What is Learning?
An insightful motivation in the first chapter is the following distinction between “good” learning and “bad” learning:
- Bait Shyness of Rats: Rats eat poisoned food, get sick, and afterwards avoid the same kind of food.
- Pidgeon Superstition: Pidgeons in a cage get food in regular intervals of time and subsequently repeat the things they were doing the first time the food appeared.

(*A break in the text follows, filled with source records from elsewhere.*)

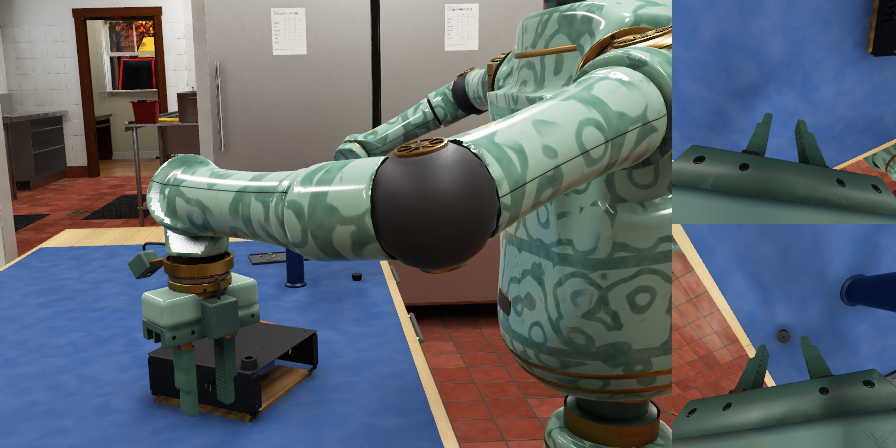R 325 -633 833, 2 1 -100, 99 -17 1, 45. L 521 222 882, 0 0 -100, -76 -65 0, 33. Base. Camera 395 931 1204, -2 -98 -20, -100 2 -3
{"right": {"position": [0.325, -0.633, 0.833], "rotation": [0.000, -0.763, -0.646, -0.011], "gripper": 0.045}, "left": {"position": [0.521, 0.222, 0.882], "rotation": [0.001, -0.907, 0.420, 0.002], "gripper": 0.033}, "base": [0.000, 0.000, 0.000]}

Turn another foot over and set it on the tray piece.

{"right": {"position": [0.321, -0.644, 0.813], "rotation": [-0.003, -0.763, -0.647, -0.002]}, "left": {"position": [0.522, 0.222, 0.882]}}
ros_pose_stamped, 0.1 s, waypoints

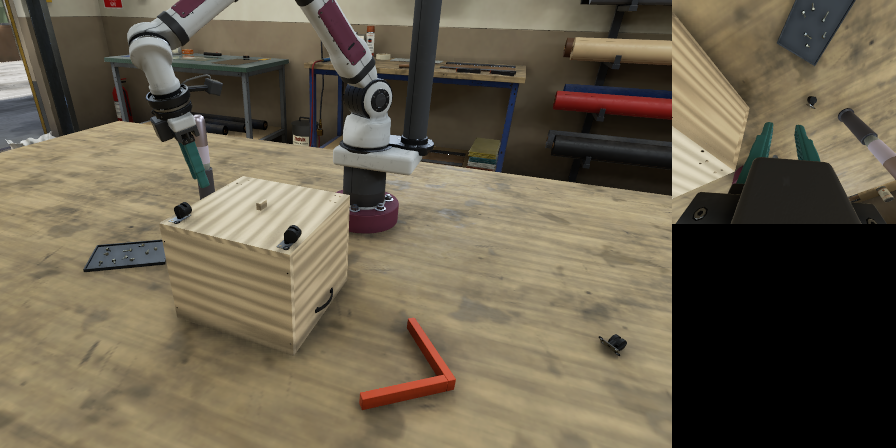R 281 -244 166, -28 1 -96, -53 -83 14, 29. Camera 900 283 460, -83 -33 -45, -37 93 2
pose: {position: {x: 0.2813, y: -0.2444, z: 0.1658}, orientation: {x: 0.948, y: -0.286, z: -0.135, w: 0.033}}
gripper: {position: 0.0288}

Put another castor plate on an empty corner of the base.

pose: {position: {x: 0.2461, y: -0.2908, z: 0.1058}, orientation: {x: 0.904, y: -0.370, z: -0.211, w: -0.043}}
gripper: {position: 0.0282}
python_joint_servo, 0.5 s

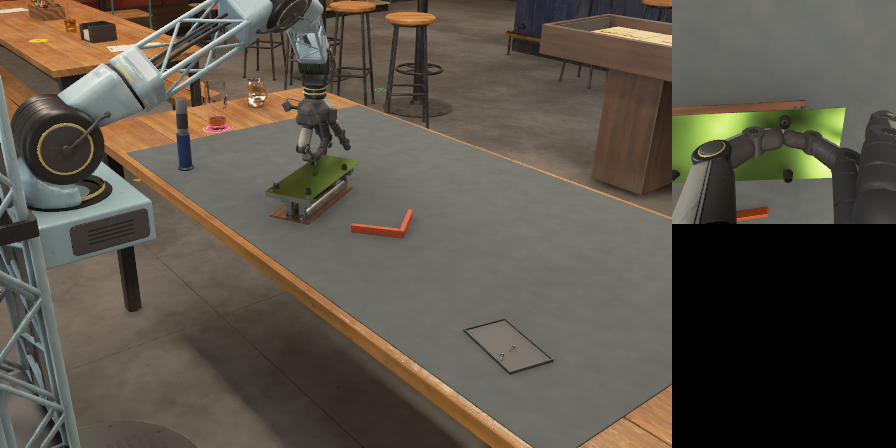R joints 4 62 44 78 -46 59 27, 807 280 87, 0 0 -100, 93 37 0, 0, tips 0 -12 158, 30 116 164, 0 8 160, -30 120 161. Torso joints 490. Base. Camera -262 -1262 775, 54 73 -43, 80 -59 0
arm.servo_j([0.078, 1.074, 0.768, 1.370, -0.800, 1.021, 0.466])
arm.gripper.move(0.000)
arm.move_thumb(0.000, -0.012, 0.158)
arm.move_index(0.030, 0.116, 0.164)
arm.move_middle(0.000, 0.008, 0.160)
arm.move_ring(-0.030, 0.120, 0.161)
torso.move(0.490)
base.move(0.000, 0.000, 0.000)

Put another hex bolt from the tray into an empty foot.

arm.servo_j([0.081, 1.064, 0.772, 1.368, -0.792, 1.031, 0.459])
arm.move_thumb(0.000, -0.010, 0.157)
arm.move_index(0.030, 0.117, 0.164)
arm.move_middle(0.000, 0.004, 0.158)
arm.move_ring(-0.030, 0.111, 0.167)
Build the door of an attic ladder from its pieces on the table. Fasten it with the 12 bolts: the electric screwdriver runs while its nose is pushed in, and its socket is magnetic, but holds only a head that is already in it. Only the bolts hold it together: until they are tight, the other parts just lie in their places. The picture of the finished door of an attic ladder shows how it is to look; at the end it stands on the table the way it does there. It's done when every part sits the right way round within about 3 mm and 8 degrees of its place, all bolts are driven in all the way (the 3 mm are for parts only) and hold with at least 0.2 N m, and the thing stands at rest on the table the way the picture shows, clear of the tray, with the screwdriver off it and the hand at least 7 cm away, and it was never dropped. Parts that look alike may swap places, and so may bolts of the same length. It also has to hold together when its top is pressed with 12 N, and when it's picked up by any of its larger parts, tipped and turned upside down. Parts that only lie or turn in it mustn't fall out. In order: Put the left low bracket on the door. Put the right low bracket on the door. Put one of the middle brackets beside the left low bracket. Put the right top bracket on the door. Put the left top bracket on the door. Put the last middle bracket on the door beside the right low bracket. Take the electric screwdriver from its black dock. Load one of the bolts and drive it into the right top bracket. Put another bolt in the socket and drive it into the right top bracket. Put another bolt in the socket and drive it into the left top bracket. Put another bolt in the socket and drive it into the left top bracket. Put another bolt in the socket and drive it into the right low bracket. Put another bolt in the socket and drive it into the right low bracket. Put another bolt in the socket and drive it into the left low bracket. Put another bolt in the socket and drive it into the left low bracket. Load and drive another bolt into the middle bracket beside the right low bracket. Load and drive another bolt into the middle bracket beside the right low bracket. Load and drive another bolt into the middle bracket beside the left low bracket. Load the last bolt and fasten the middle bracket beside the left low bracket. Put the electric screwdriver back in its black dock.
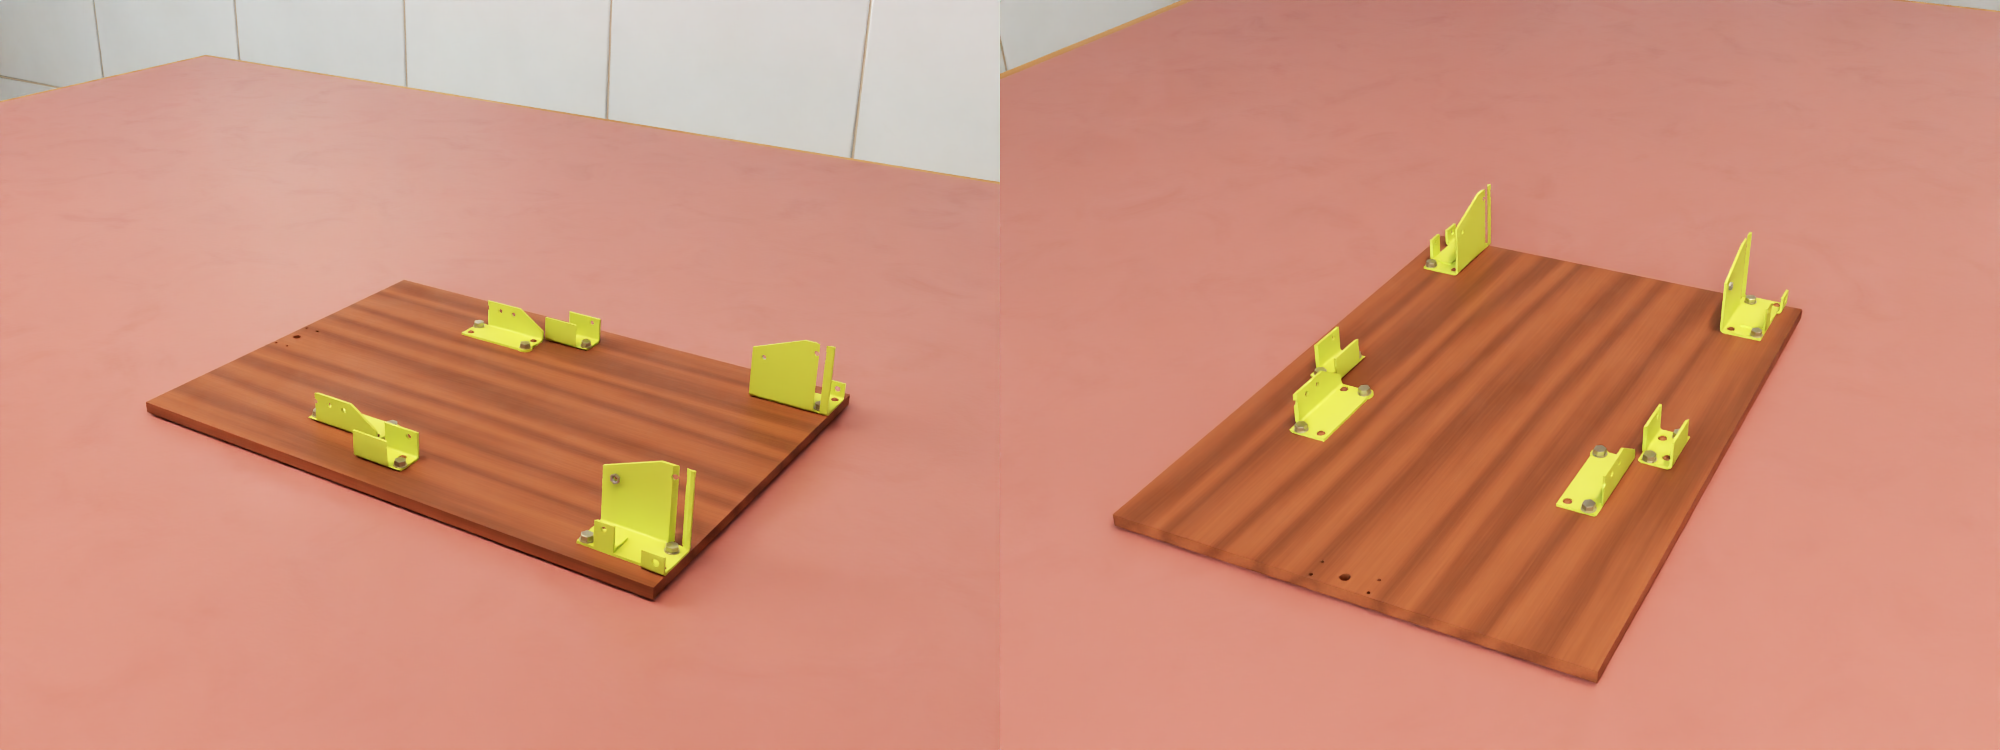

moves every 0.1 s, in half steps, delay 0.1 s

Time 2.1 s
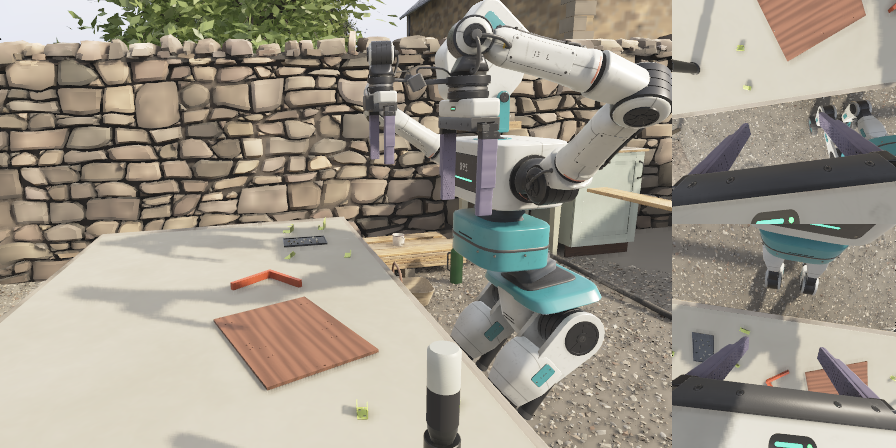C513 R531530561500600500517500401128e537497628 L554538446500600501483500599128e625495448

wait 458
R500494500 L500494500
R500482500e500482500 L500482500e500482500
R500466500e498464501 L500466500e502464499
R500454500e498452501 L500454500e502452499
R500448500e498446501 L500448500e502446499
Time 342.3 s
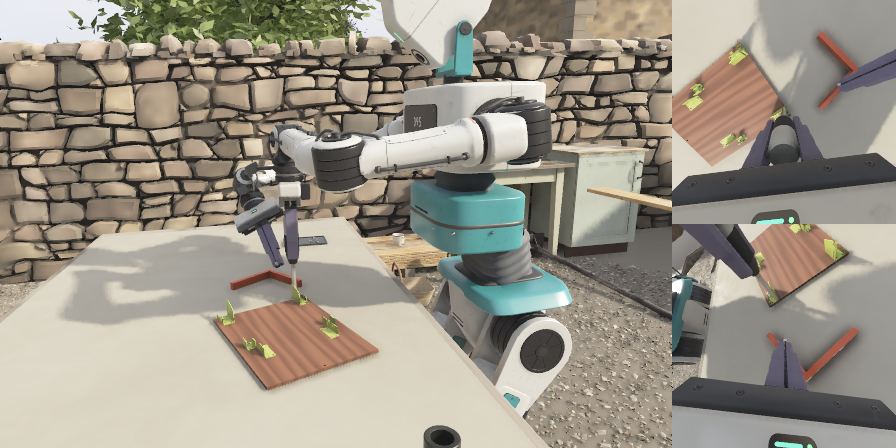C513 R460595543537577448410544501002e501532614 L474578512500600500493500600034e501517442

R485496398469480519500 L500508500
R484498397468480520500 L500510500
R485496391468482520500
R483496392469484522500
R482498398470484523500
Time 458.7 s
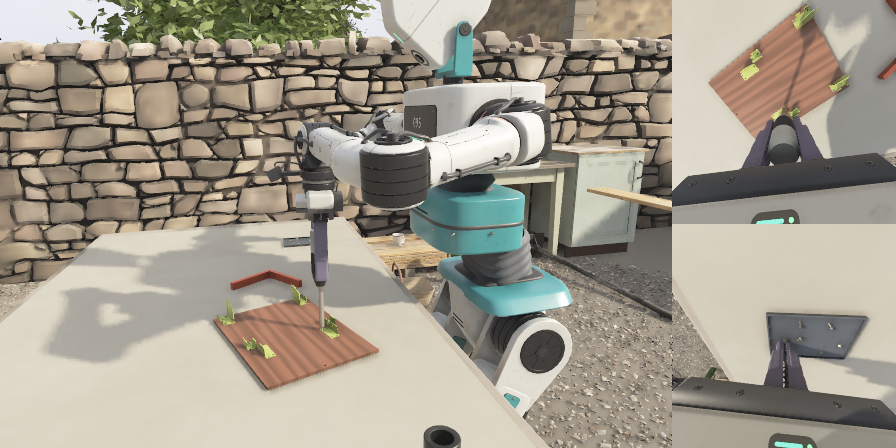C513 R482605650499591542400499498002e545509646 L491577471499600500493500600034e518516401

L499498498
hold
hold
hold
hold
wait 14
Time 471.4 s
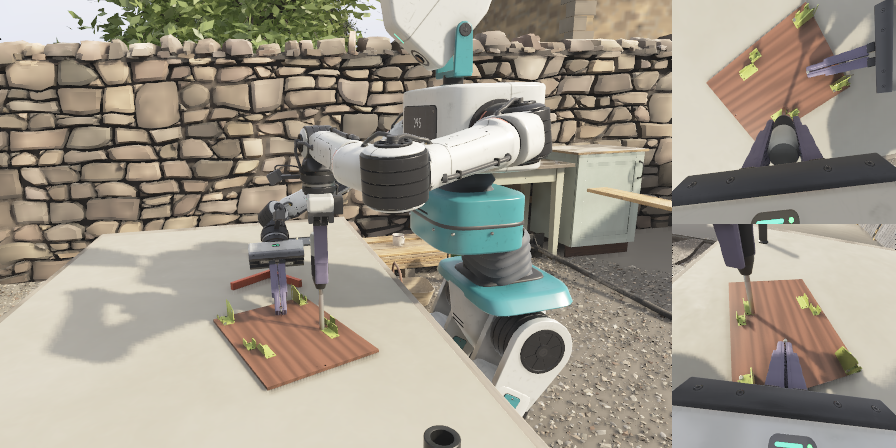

What is the difference that makes us consider the rats as “good” learners, and the pidgeons as “bad”, superstitious learners? One of the main reasons is our (prior) knowledge on what is going on behind the scenes of the situations: We know that the food is poisoned, hence avoiding it is actually smart; on the other hands, the actions of the pidgeons do not influence the occurrence of food, hence the actions of the pidgeons are “useless”.
Our Setting
- Supervised Learning: We learn from a training set where we get some examples and corresponding target values and then try to come up with a rule how to generate a target value given a new example.
- Passive Learner: We have no influence on the environment and cannot e.g. request particular labeled examples.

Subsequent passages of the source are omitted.